Comparison of the Geometry Uncertainty Projection. We evaluate our Geometry Uncertainty Projection (GUP) module here. Note that, we think our GUP module brings gains from the following parts: geometry projection (GeP), Geometry based Uncertainty (GeU) and the Uncertainty-Confidence (UnC, Eq. 5). So we evaluate the effectiveness of these three parts respectively. First, we evaluate the effectiveness of the UnC. By comparing settings (bc and de), we can find the UnC part can effectively and stably improve the overall performance, 1.09% improvement for (bc) and 0.78% improvement for (de) on 3D detection task under moderate level. After that, we concern the GeP part effectiveness, we can see that adding GeP part improves the performance in the experiment (bd) without UnC, but leads to an accuracy drop in the experiment (ce) with UnC (The c and e experiments use directly learning uncertainty in the Eq. 5 to indicate confidence). This proves our motivation. It is hard for the projection-based model to directly learn accurate uncertainty and confidence because of the error amplification. Furthermore, note that the accuracy of hard cases decreases in both groups of experiments, which indicates the traditional projection cannot deal with the difficult cases caused by heavy occlusion/truncation. Second, we apply our GeU strategy based on GeP, and two groups of control experiments (ef and gh) are conducted.

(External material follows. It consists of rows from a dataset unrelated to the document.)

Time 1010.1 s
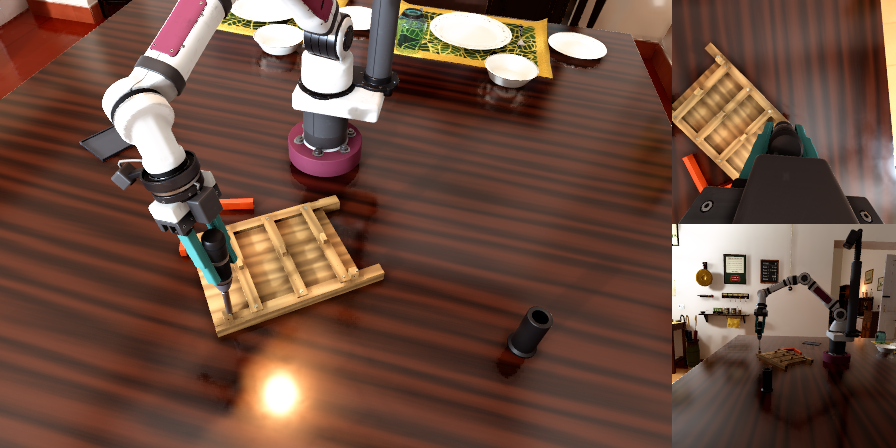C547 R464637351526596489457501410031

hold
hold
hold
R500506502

Comparing with ce, cf proves that our method can solve the difficulty of confidence learning in the projection-based model. The experimental results clearly demonstrate the effectiveness of our geometry modeling method for all metrics.

Loss weight controller 3D@IoU=0.7 BEV@ IoU=0.7
Easy Mod. Hard Easy Mod. Hard
GradNorm [11] 16.19 10.49 9.04 21.80 14.74 13.02
Task Uncertainty [19] 18.95 13.94 12.18 25.07 19.45 16.74
HTL (Ours) 22.76 16.46 13.72 31.07 22.94 19.75
Table 4: Comparison with combinations of our GUP Net with some other widely used loss weights controllers on the KITTI validation set for the car category.

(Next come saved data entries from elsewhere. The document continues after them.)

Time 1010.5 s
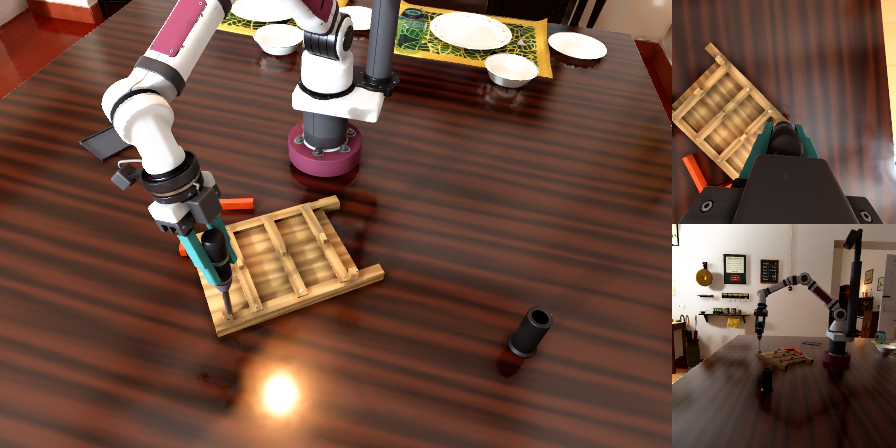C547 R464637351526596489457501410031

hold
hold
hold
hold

Influence of the Hierarchical Task Learning. We also quantify the contribution of the proposed Hierarchical Task Learning (HTL) strategy by two groups of control experiments (eg and fh), and both of them confirm the efficacy of the proposed HTL (improving performances for all metrics, and about 2% improvements for easy level). Also, we investigate the relationships between the loss terms and visualize the changing trend of loss weights in the training phase in Figure 7 to indicate the design effectiveness of our HTL scheme. It shows that the 2nd stage loss weights start increasing after all its tasks ({heatmap, 2D offset and 2D size}) close to convergence. And for the 3rd depth inference stage, it has a similar trend. Its loss weight starts increasing at about 11th epochs. At that time, all its pre-tasks {heatmap, 2D offset and 2D size, 3D size} have achieved certain progress.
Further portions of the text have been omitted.